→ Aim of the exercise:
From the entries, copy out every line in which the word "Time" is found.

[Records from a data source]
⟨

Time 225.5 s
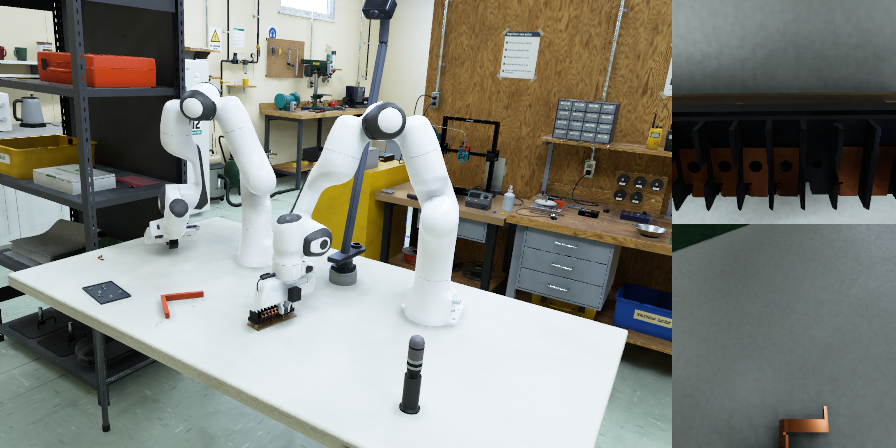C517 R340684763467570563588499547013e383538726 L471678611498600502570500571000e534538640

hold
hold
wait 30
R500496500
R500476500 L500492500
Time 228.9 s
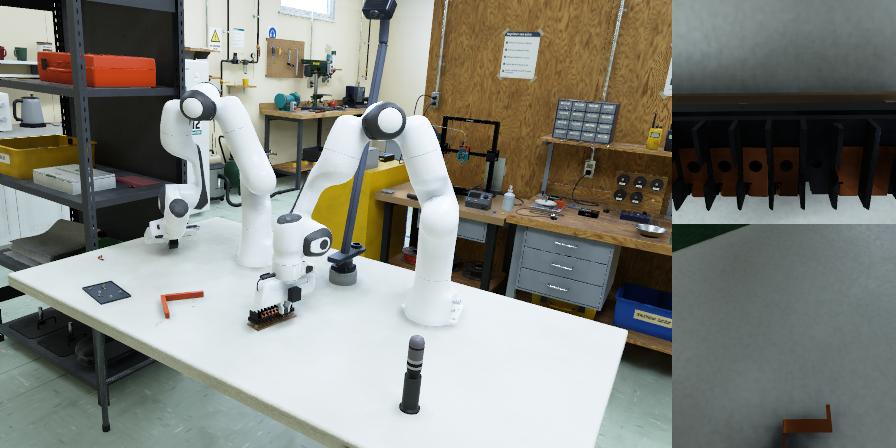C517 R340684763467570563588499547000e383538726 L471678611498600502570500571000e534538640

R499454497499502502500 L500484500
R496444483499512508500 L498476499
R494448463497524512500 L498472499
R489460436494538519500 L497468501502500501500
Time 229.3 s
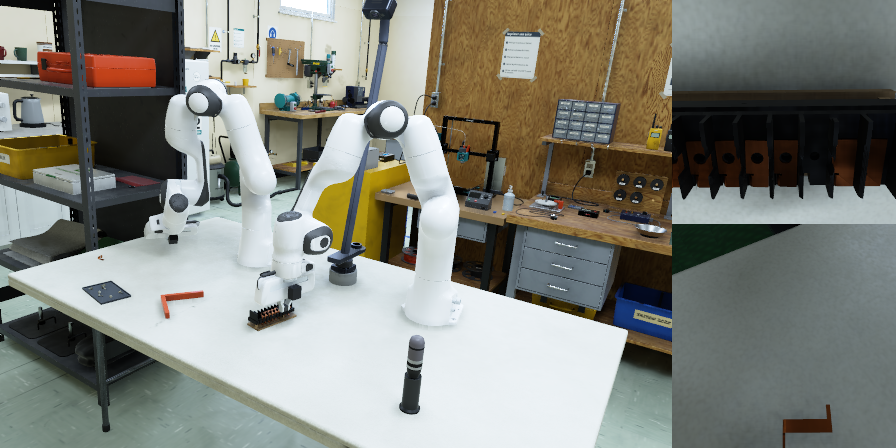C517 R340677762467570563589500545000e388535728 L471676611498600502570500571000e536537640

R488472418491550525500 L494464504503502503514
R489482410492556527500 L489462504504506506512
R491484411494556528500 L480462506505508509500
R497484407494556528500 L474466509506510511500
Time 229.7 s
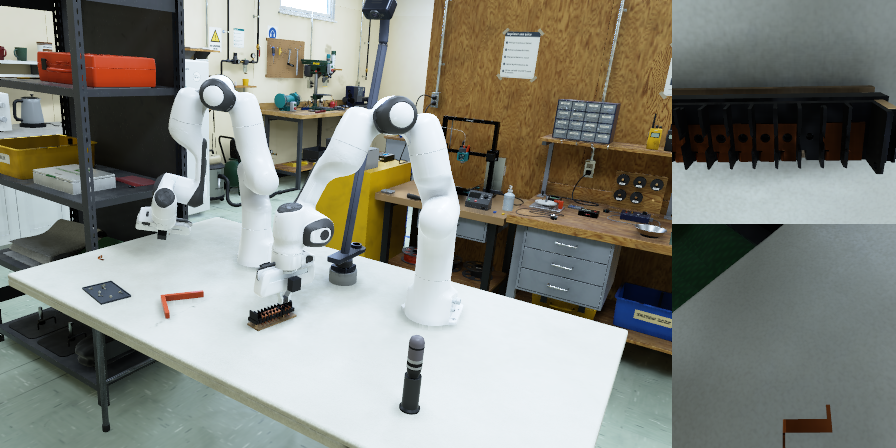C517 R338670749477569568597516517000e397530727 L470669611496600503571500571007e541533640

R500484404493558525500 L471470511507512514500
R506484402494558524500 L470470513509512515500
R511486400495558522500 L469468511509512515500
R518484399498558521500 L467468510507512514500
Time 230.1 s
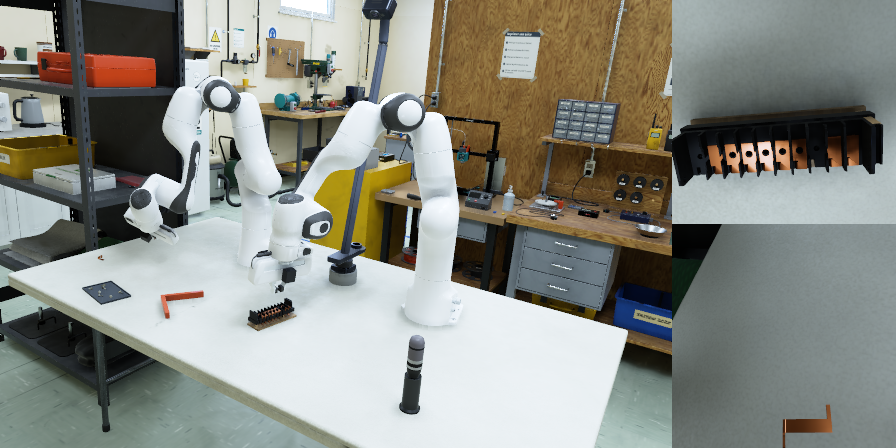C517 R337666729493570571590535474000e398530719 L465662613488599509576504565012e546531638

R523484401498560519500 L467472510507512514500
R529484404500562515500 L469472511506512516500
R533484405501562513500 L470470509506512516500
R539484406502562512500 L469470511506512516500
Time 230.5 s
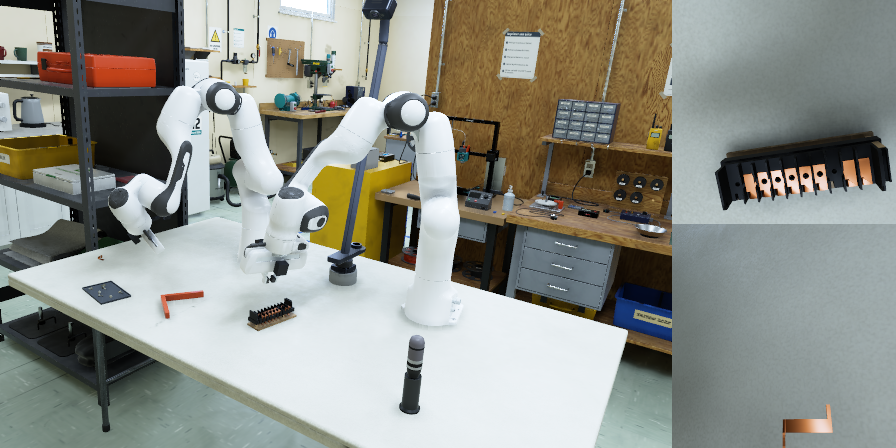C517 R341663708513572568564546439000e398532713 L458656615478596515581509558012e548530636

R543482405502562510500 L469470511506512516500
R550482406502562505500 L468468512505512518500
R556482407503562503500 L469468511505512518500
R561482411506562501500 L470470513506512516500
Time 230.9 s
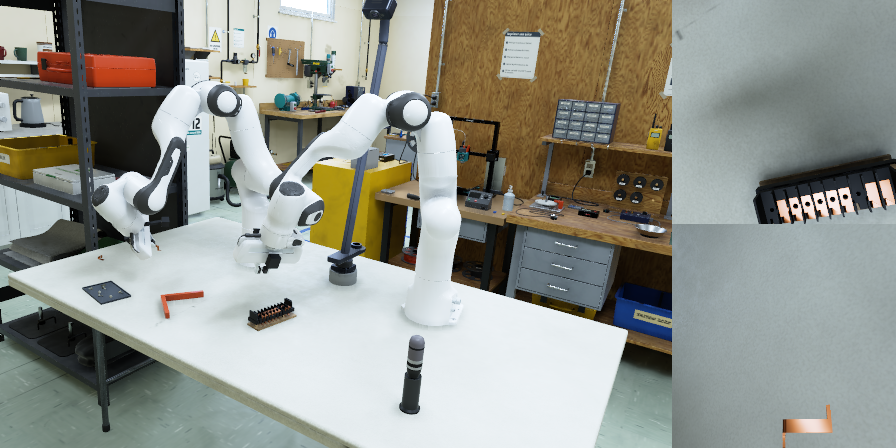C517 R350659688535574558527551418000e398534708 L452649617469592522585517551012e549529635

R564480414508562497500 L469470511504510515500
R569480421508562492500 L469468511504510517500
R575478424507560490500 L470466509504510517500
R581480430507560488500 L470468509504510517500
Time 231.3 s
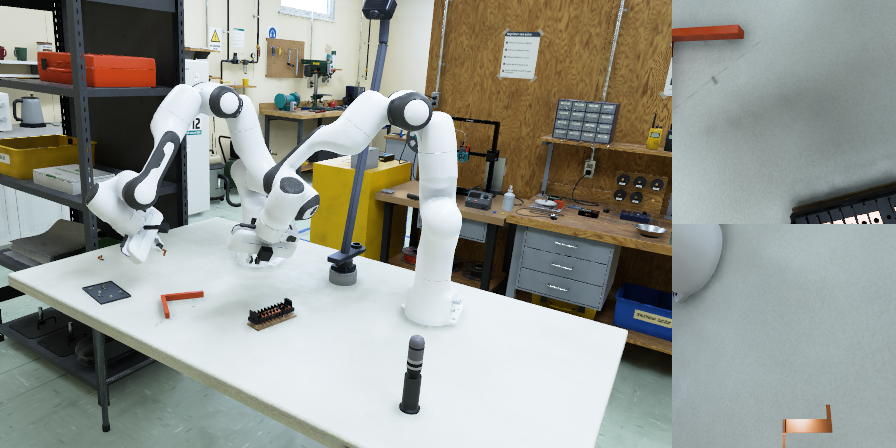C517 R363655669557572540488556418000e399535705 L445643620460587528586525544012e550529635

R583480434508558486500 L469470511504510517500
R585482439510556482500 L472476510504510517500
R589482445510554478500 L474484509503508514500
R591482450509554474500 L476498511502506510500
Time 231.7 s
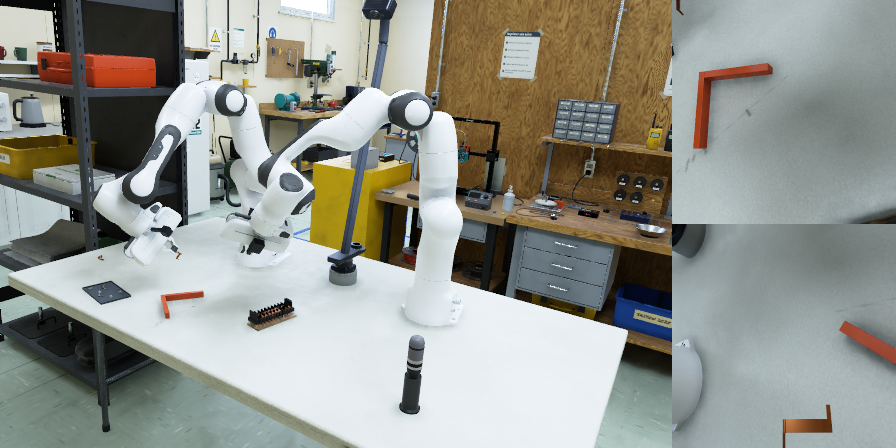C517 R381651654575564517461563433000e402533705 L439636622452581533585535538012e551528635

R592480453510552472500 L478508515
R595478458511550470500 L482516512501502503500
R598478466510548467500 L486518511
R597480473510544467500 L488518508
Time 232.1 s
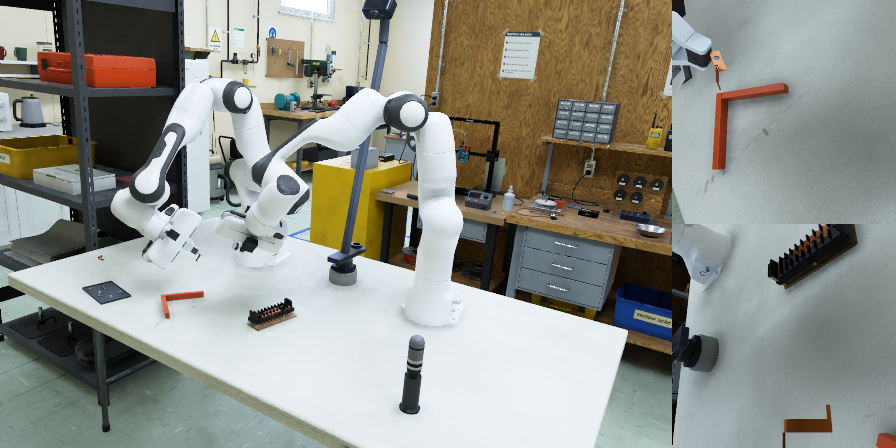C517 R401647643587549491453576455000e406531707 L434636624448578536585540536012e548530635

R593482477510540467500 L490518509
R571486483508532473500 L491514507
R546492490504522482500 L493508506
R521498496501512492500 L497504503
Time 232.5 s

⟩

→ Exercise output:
Time 225.5 s
Time 228.9 s
Time 229.3 s
Time 229.7 s
Time 230.1 s
Time 230.5 s
Time 230.9 s
Time 231.3 s
Time 231.7 s
Time 232.1 s
Time 232.5 s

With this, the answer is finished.